I'm training a S-BERT model in SageMaker, using Huggins Face library. I've followed the HF tutorials on how to define metrics to be tracked in the huggingface_estimator
, yet when my model is done training I cannot see any metric either in CloudWatch or by fetching the latest training job results:
`
from sagemaker.analytics import TrainingJobAnalytics
df = TrainingJobAnalytics(training_job_name=huggingface_estimator.latest_training_job.name).dataframe()
returns:
Warning: No metrics called loss found
Warning: No metrics called learning_rate found
Warning: No metrics called eval_loss found
Warning: No metrics called eval_accuracy found
Warning: No metrics called eval_f1 found
Warning: No metrics called eval_precision found
Warning: No metrics called eval_recall found
Warning: No metrics called eval_runtime found
Warning: No metrics called eval_samples_per_second found
Warning: No metrics called epoch found
Here's the code below
from sagemaker.huggingface import HuggingFace
from sagemaker import get_execution_role
from sagemaker import image_uris
role = get_execution_role()
source_dir = 's3://...'
output_path = 's3://...'
metric_definitions = [{'Name': 'loss', 'Regex': "'loss': ([0-9]+(.|e\-)[0-9]+),?"},
{'Name': 'learning_rate', 'Regex': "'learning_rate': ([0-9]+(.|e\-)[0-9]+),?"},
{'Name': 'eval_loss', 'Regex': "'eval_loss': ([0-9]+(.|e\-)[0-9]+),?"},
{'Name': 'eval_accuracy', 'Regex': "'eval_accuracy': ([0-9]+(.|e\-)[0-9]+),?"},
{'Name': 'eval_f1', 'Regex': "'eval_f1': ([0-9]+(.|e\-)[0-9]+),?"},
{'Name': 'eval_precision', 'Regex': "'eval_precision': ([0-9]+(.|e\-)[0-9]+),?"},
{'Name': 'eval_recall', 'Regex': "'eval_recall': ([0-9]+(.|e\-)[0-9]+),?"},
{'Name': 'eval_runtime', 'Regex': "'eval_runtime': ([0-9]+(.|e\-)[0-9]+),?"},
{'Name': 'eval_samples_per_second', 'Regex': "'eval_samples_per_second': ([0-9]+(.|e\-)[0-9]+),?"},
{'Name': 'epoch', 'Regex': "'epoch': ([0-9]+(.|e\-)[0-9]+),?"}]

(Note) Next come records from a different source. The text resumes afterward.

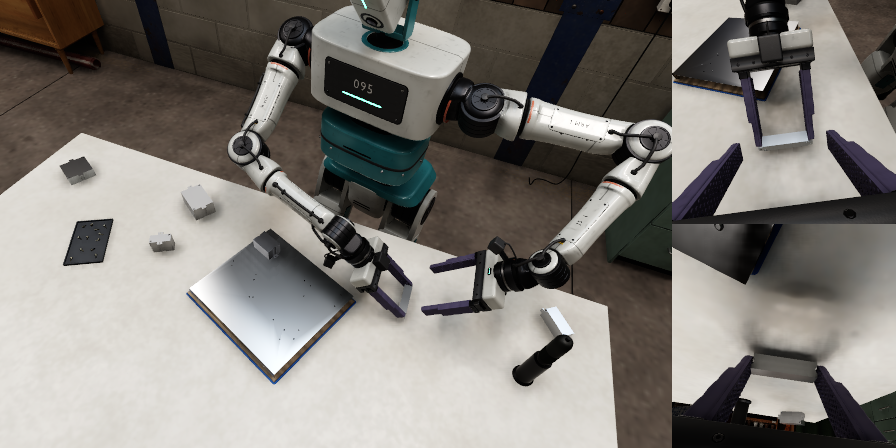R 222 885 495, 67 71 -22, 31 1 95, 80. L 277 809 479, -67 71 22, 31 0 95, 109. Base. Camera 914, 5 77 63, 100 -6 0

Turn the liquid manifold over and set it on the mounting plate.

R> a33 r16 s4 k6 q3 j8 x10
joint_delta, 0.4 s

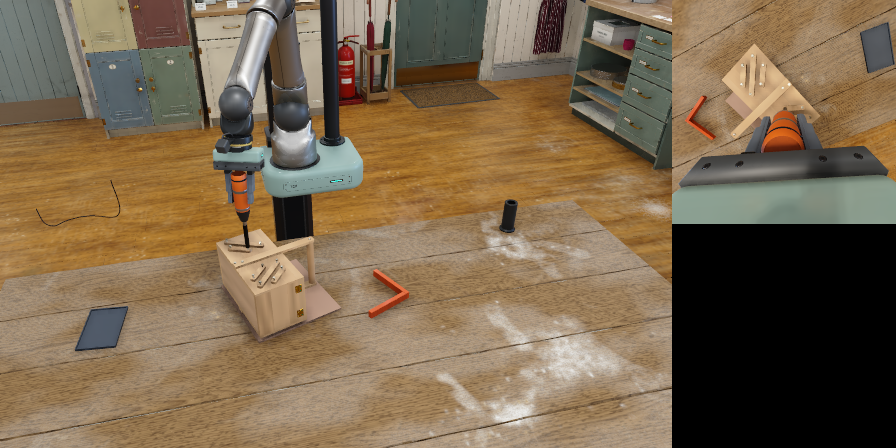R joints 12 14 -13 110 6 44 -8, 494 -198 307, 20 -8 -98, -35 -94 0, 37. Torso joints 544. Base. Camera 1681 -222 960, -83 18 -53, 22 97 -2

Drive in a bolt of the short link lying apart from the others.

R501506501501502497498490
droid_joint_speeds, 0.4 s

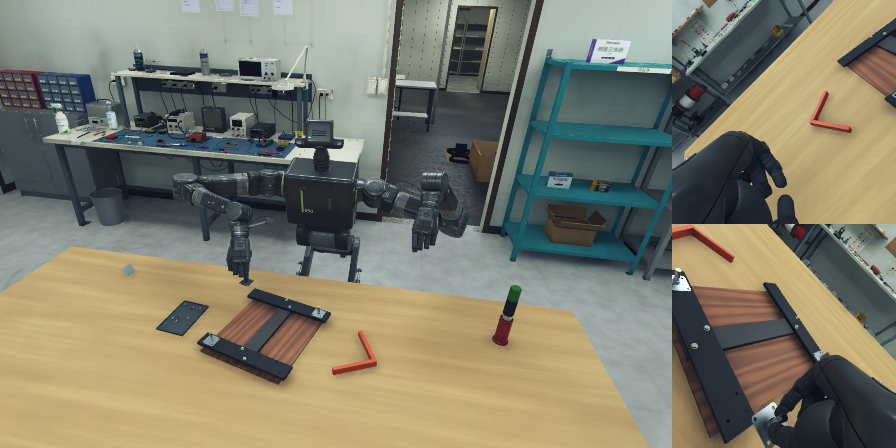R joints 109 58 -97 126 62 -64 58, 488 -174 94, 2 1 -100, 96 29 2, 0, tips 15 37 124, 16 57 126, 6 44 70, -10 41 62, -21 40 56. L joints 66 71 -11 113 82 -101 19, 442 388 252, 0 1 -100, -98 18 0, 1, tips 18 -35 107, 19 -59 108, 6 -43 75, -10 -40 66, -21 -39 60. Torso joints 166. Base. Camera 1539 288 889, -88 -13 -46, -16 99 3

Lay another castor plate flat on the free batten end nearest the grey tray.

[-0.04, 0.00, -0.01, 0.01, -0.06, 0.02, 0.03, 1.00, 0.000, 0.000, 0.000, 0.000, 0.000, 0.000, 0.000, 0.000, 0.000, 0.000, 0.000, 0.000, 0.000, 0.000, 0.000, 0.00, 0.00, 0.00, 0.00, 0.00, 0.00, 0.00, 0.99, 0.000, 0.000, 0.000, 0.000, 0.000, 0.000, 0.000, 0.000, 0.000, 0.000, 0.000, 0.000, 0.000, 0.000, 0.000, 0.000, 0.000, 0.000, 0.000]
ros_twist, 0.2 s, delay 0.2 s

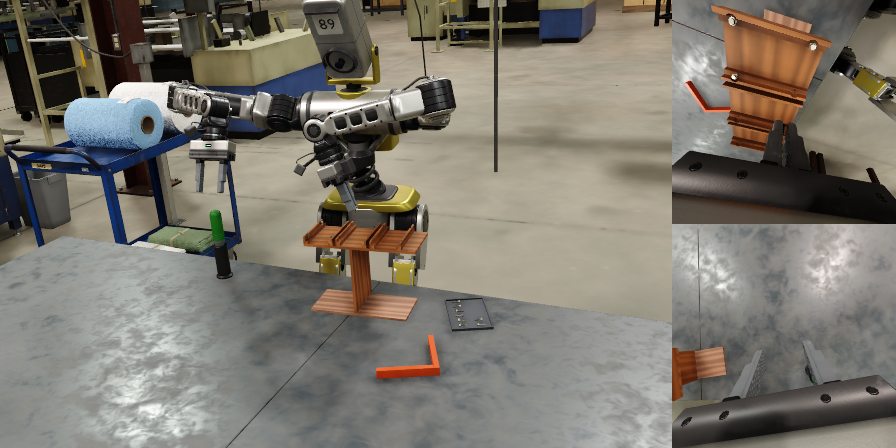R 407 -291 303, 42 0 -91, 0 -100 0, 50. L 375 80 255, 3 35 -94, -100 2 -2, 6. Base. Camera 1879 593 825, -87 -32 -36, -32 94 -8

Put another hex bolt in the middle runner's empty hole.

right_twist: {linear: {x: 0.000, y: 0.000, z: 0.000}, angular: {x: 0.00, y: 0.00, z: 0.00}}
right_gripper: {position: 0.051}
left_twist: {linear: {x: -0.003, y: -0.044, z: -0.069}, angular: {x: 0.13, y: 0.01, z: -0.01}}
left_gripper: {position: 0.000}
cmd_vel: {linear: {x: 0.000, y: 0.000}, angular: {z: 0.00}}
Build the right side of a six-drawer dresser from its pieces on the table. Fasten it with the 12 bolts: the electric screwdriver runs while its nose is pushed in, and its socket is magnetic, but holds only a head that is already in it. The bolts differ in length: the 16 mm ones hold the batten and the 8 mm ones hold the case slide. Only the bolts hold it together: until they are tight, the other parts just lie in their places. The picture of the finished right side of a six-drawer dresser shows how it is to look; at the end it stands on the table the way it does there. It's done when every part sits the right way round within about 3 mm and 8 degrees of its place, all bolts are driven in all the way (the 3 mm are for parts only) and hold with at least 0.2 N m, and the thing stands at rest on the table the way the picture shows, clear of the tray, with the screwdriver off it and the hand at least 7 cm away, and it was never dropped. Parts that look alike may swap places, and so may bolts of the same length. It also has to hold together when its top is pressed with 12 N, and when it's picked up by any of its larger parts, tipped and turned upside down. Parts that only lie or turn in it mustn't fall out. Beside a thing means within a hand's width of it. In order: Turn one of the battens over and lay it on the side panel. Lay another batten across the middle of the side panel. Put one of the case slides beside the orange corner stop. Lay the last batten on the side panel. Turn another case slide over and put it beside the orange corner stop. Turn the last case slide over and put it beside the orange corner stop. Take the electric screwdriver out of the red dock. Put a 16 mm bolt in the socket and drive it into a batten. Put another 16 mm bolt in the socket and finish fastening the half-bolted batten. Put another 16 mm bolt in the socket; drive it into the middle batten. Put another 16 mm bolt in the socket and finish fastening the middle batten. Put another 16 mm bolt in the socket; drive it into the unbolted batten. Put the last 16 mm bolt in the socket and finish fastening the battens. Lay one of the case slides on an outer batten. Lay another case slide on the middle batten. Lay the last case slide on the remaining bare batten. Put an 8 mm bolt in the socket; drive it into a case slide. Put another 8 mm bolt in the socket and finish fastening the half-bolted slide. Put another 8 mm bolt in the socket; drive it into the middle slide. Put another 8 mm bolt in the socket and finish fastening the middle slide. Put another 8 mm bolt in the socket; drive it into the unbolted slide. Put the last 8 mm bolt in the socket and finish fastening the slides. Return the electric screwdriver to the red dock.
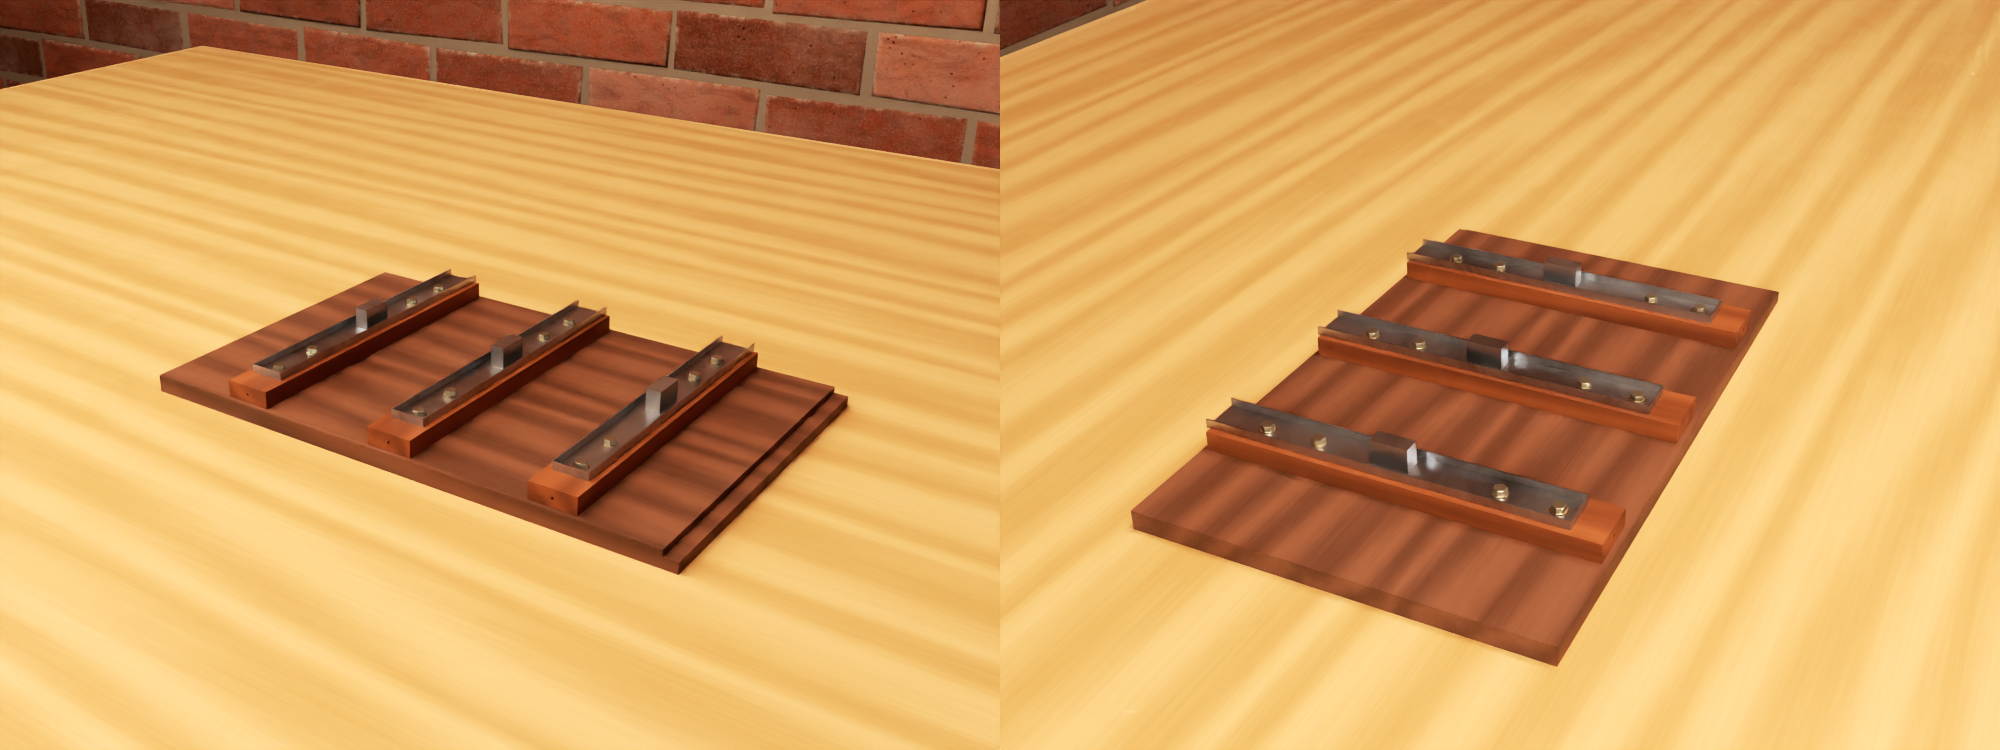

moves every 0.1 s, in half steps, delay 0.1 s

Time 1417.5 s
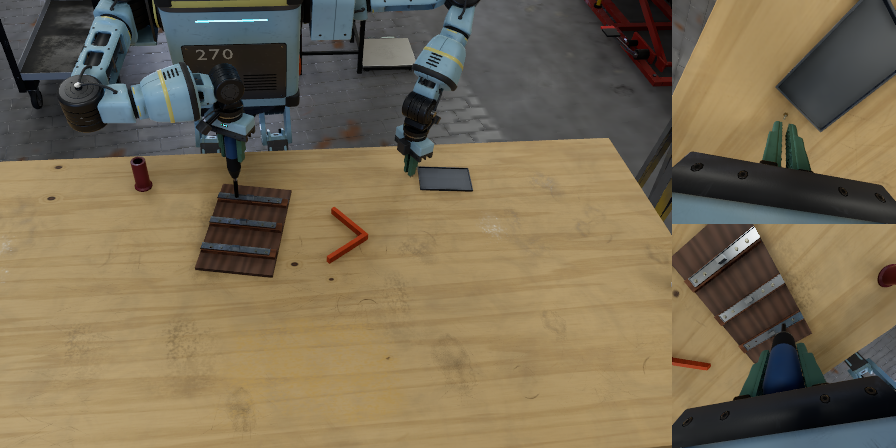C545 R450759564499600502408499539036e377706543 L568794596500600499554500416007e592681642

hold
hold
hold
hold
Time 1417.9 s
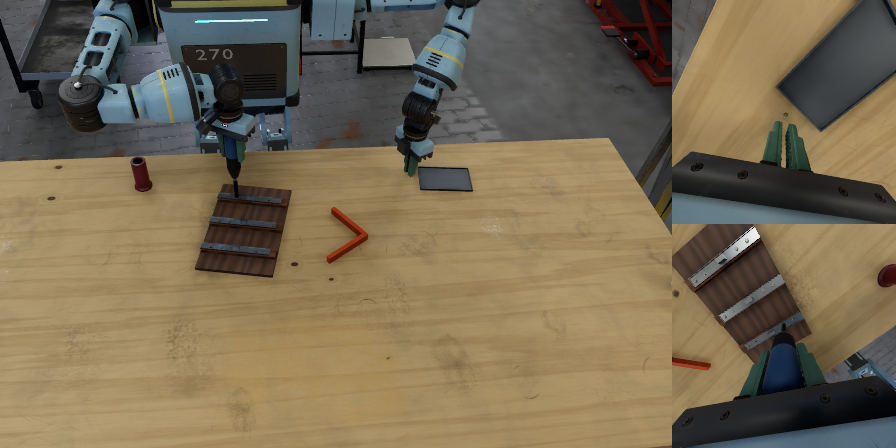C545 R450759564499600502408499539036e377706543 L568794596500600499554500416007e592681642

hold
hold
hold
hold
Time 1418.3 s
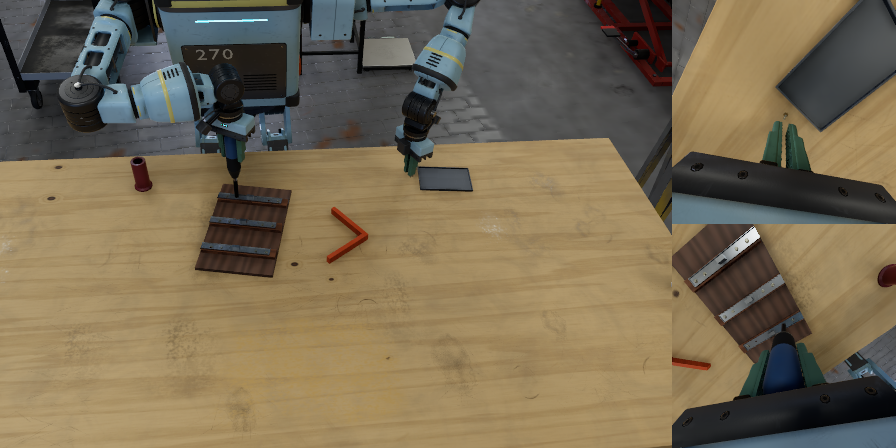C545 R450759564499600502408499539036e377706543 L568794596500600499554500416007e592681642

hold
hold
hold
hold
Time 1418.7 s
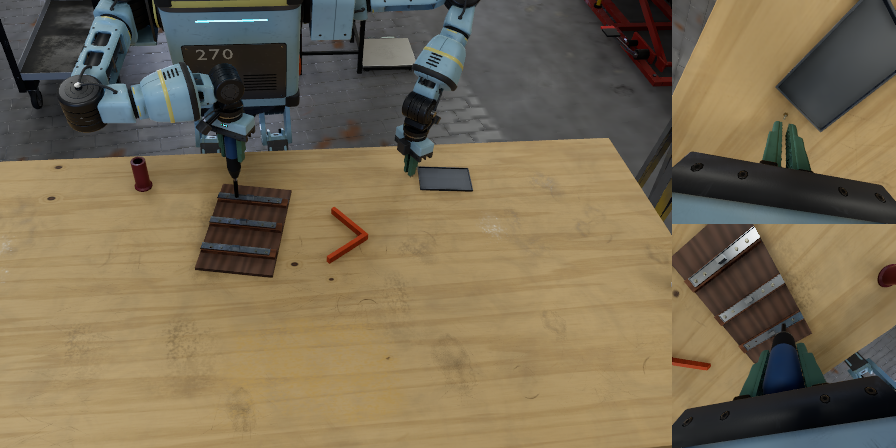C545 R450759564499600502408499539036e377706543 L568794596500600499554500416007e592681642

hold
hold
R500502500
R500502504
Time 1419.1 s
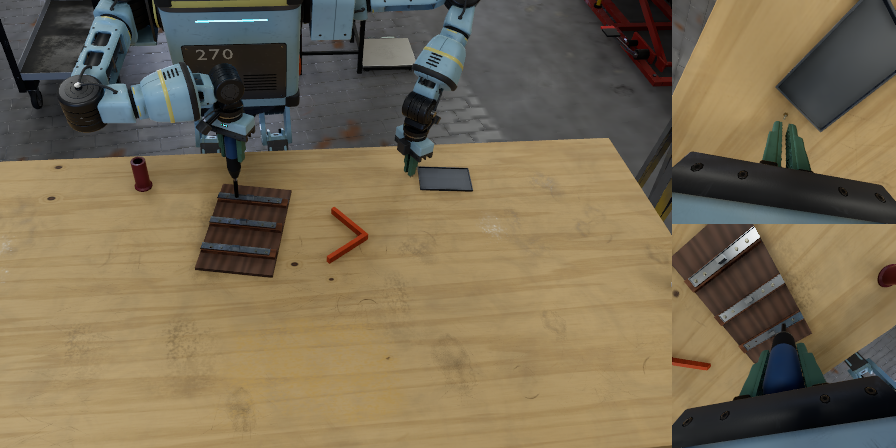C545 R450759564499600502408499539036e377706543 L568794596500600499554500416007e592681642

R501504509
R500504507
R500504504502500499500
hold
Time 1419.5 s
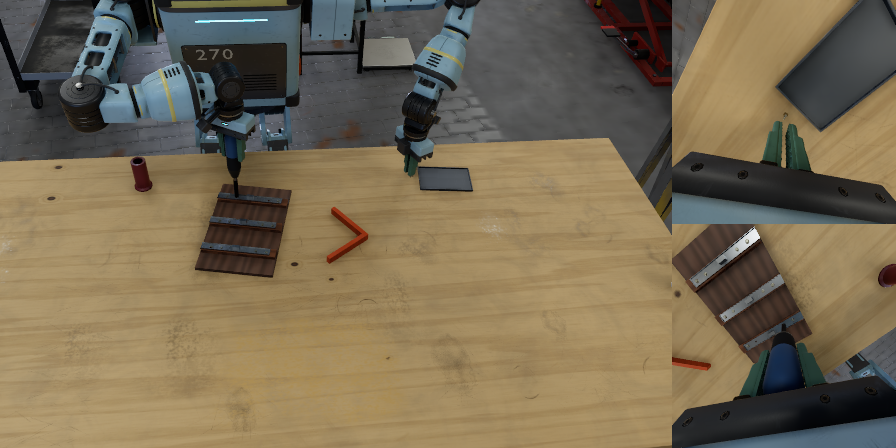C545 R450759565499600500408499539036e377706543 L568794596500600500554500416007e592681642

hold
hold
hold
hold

estimator_image = image_uris.retrieve(framework='pytorch',region='eu-west-1',version='1.13.1',py_version='py39',image_scope='training', instance_type='ml.p3.2xlarge')
huggingface_estimator = HuggingFace(
entry_point='script.py',
dependencies=['requirements.txt', 'model.py'],
instance_type='ml.p3.2xlarge',
base_job_name='...',
output_path=output_path,
role=role,
instance_count=1,
pytorch_version=None,
py_version=None,
metric_definitions = metric_definitions,
image_uri=estimator_image,
hyperparameters = {
'epochs': 1,
'train_batch_size': 64,
'eval_batch_size':64,
'learning_rate': 2e-5,
'model_name':'distilbert-base-uncased'})
huggingface_estimator.fit({'train': 's3://...',
'test': 's3://...'})
Turns out the solution was available in this post
If using custom algorithms, and easy way to add metric is to print / log them in the script:
print('METRIC train_accuracy: {}'.format(accuracy))
And in the metric_definitions
you have to use the exact same naming in the Regex:
{'Name': 'train_accuracy', 'Regex': "METRIC train_accuracy: ([0-9]+(.|e\-)[0-9]+)\w+"}